After the sad news of Roger Ebert's recent recurrence of cancer, sadder news follows: Ebert, the much adored and admired film critic whose thoughtful opinions graced the Chicago Sun-Times's pages since 1967, has succumbed to cancer. He was seventy years old.

Ebert had battled thyroid cancer since 2002. In 2006, the loquacious and opinionated Ebert who so treasured the English language was suddenly stripped of it due to post-surgery complications.

His indefatigable spirit, however, could not be suppressed, and despite the cancer that silently continued to grow within him, he kept on pursuing his life's love: critiquing and deconstructing American cinema.

Ebert is well-known for his television show, co-hosted alongside Gene Siskel, in which a movie's fate would hang in the balance as the hosts would encapsulate its quality with a concluding "thumbs up" or "thumbs down" rating. His simple manor and straight-forward reviews always felt like he had the viewer's best interests in mind; never the producers, never the directors, and never the fat-cats of the bloated business that is Hollywood. No, Ebert's reviews cut to the core of what it felt like to experience a movie, and even if you didn't agree with his reviews, you could appreciate his artful interpretations.

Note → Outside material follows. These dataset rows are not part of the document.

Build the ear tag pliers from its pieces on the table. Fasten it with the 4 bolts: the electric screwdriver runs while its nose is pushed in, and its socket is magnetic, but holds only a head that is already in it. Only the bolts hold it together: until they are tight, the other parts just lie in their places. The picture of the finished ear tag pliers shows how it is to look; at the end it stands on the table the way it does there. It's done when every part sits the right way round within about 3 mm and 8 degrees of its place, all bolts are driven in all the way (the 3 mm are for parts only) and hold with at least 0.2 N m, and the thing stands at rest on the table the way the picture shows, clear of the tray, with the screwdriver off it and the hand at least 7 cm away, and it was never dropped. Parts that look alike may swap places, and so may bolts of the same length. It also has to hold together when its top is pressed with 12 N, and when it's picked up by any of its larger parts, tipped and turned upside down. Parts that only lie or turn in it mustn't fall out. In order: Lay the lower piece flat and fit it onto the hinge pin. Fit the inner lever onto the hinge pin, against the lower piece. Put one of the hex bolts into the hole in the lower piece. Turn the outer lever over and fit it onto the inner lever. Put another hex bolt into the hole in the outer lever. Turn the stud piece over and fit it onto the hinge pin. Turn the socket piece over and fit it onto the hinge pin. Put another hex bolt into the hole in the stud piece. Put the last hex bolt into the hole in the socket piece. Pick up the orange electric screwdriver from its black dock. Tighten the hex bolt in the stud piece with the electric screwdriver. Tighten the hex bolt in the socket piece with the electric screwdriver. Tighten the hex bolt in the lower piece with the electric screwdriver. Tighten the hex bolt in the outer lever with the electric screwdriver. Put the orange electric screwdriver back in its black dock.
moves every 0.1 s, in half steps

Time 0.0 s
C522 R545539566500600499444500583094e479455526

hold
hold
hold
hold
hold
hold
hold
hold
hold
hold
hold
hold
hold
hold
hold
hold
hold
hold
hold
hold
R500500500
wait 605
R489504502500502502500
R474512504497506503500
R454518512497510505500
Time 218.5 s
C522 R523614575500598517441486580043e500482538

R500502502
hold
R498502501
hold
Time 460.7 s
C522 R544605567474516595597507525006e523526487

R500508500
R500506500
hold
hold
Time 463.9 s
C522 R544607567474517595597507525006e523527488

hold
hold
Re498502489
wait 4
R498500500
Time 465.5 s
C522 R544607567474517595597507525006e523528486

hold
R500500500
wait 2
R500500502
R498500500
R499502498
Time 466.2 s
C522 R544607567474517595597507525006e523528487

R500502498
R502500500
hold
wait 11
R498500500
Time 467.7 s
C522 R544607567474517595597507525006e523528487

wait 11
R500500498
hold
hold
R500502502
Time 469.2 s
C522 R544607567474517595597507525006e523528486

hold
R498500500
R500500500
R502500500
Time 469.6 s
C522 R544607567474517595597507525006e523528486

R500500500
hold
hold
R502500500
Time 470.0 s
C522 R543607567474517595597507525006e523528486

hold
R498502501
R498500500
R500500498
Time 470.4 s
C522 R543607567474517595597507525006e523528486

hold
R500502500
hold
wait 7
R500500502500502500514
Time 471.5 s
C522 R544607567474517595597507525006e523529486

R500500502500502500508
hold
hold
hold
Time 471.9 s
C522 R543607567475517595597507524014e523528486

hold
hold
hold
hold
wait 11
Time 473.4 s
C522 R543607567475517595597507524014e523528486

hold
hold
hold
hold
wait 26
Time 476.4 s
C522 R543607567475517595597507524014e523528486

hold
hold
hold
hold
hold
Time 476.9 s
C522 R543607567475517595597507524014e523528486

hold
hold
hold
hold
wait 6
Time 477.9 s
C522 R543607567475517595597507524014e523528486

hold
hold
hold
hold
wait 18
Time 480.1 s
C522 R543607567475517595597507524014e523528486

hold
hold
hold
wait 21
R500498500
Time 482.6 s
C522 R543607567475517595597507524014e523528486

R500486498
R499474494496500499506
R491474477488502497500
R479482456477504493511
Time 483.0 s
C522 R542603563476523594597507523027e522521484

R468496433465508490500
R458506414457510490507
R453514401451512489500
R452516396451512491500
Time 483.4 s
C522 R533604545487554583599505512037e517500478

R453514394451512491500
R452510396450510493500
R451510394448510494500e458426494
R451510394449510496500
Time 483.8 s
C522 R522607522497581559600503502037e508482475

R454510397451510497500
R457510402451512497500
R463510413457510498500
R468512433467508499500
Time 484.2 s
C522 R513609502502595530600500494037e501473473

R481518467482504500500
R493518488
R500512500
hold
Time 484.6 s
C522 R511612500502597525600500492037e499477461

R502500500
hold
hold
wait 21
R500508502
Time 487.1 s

In 2011, perhaps sensing his fading hours, Roger Ebert wrote Life Itself, a touching memoir that lays himself bare; warts, worries, and all. His memoir, like his reviews, is an honest reflection of a humble man, ivory towers be damned. The rights to Life Itself have been optioned by Steve Zaillian and Martin Scorsese, brilliant minds -- and ones highly respected by Ebert himself -- to turn his memoir into a forthcoming bio-documentary.

News sources have been linking to Roger's announcement yesterday about his "leave of presence" from the reviewer's desk. The heavy traffic to the webpage has caused it to go down multiple times since the Chicago Sun-Times first reported his death, proving just how many of us still hang on every word he's written. In his note, he wrote: "I must slow down now, which is why I'm taking what I like to call 'a leave of presence.' What in the world is a leave of presence? It means I am not going away." And it's true. While his body has passed on, his body of work remains, a tribute and testimony to his IMAX-sized contributions to our culture and human experience.